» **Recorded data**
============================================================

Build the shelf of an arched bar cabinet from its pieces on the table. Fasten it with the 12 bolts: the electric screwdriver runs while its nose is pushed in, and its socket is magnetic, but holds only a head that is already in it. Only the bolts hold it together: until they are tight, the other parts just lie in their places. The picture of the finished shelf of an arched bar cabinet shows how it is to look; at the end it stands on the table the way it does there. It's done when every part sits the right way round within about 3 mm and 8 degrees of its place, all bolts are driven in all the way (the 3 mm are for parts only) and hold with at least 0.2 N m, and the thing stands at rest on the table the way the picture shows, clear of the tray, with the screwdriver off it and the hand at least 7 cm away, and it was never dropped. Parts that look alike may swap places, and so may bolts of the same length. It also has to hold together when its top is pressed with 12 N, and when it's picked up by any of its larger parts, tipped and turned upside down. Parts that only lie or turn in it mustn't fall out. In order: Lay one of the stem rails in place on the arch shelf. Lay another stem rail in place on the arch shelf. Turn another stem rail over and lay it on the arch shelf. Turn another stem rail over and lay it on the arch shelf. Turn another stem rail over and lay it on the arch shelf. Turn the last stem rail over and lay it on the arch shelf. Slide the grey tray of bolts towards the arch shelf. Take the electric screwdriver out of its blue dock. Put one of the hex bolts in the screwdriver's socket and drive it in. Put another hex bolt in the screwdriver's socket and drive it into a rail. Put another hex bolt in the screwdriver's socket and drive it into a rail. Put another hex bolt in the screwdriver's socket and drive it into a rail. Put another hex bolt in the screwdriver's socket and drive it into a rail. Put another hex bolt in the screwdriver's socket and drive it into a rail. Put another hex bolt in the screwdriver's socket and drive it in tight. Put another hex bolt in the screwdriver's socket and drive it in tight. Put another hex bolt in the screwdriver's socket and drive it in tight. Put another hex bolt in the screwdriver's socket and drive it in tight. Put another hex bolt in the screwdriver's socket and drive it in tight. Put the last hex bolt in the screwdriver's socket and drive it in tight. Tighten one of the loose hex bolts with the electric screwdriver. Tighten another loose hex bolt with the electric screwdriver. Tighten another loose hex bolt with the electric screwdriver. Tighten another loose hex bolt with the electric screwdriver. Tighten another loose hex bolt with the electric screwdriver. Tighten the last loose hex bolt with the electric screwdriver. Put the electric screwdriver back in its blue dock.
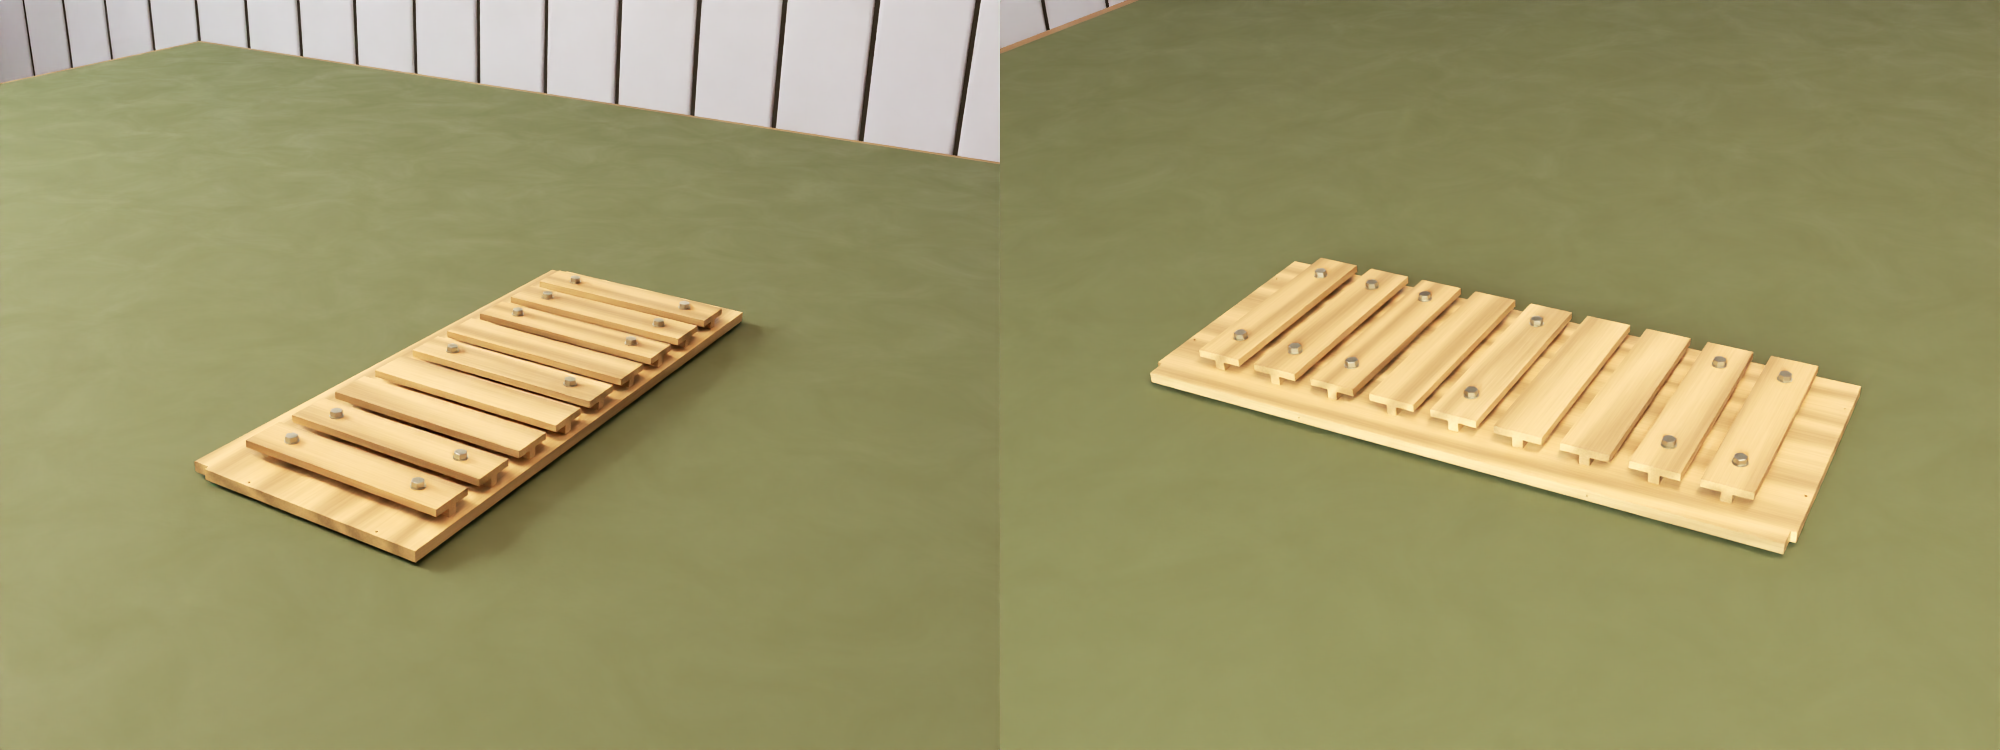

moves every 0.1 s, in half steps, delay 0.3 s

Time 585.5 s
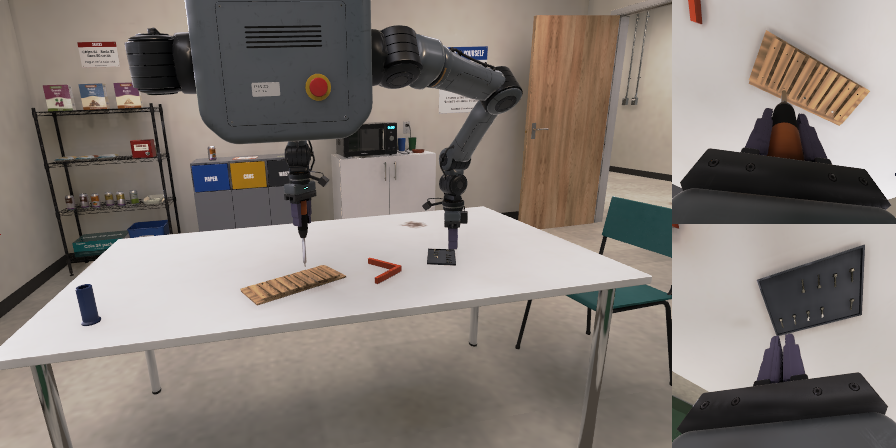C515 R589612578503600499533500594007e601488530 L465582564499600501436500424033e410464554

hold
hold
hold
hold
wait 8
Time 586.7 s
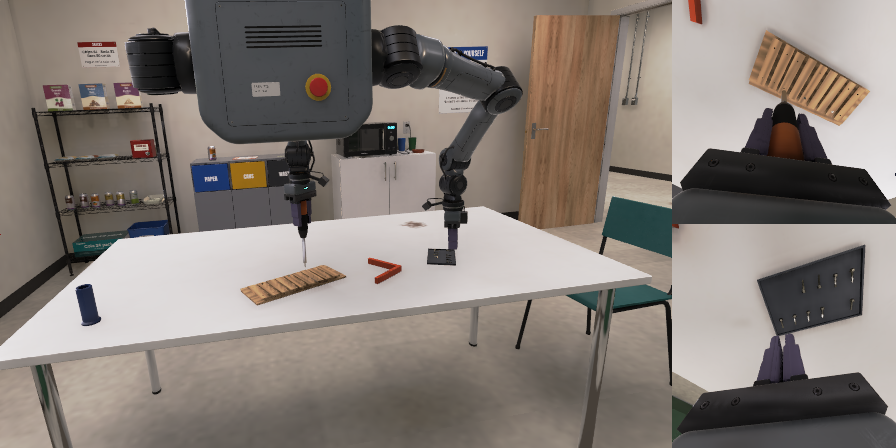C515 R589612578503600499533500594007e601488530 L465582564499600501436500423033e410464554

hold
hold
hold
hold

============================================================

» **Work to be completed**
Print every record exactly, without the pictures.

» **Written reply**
Build the shelf of an arched bar cabinet from its pieces on the table. Fasten it with the 12 bolts: the electric screwdriver runs while its nose is pushed in, and its socket is magnetic, but holds only a head that is already in it. Only the bolts hold it together: until they are tight, the other parts just lie in their places. The picture of the finished shelf of an arched bar cabinet shows how it is to look; at the end it stands on the table the way it does there. It's done when every part sits the right way round within about 3 mm and 8 degrees of its place, all bolts are driven in all the way (the 3 mm are for parts only) and hold with at least 0.2 N m, and the thing stands at rest on the table the way the picture shows, clear of the tray, with the screwdriver off it and the hand at least 7 cm away, and it was never dropped. Parts that look alike may swap places, and so may bolts of the same length. It also has to hold together when its top is pressed with 12 N, and when it's picked up by any of its larger parts, tipped and turned upside down. Parts that only lie or turn in it mustn't fall out. In order: Lay one of the stem rails in place on the arch shelf. Lay another stem rail in place on the arch shelf. Turn another stem rail over and lay it on the arch shelf. Turn another stem rail over and lay it on the arch shelf. Turn another stem rail over and lay it on the arch shelf. Turn the last stem rail over and lay it on the arch shelf. Slide the grey tray of bolts towards the arch shelf. Take the electric screwdriver out of its blue dock. Put one of the hex bolts in the screwdriver's socket and drive it in. Put another hex bolt in the screwdriver's socket and drive it into a rail. Put another hex bolt in the screwdriver's socket and drive it into a rail. Put another hex bolt in the screwdriver's socket and drive it into a rail. Put another hex bolt in the screwdriver's socket and drive it into a rail. Put another hex bolt in the screwdriver's socket and drive it into a rail. Put another hex bolt in the screwdriver's socket and drive it in tight. Put another hex bolt in the screwdriver's socket and drive it in tight. Put another hex bolt in the screwdriver's socket and drive it in tight. Put another hex bolt in the screwdriver's socket and drive it in tight. Put another hex bolt in the screwdriver's socket and drive it in tight. Put the last hex bolt in the screwdriver's socket and drive it in tight. Tighten one of the loose hex bolts with the electric screwdriver. Tighten another loose hex bolt with the electric screwdriver. Tighten another loose hex bolt with the electric screwdriver. Tighten another loose hex bolt with the electric screwdriver. Tighten another loose hex bolt with the electric screwdriver. Tighten the last loose hex bolt with the electric screwdriver. Put the electric screwdriver back in its blue dock.

moves every 0.1 s, in half steps, delay 0.3 s

Time 585.5 s
C515 R589612578503600499533500594007e601488530 L465582564499600501436500424033e410464554

hold
hold
hold
hold
wait 8
Time 586.7 s
C515 R589612578503600499533500594007e601488530 L465582564499600501436500423033e410464554

hold
hold
hold
hold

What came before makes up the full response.